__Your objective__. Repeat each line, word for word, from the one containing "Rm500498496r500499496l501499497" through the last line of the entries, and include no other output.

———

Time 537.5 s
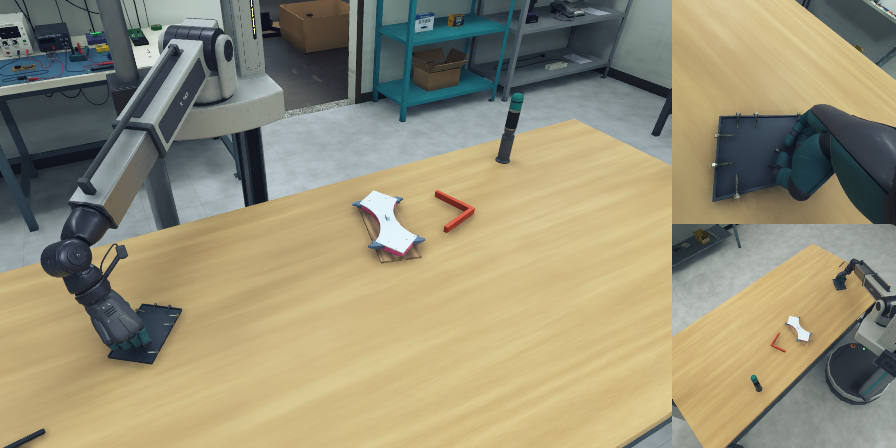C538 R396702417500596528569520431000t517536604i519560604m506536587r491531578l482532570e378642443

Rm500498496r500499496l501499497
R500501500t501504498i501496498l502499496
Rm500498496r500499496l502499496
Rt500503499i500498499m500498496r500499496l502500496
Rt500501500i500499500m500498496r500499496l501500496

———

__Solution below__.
Rm500498496r500499496l501499497
R500501500t501504498i501496498l502499496
Rm500498496r500499496l502499496
Rt500503499i500498499m500498496r500499496l502500496
Rt500501500i500499500m500498496r500499496l501500496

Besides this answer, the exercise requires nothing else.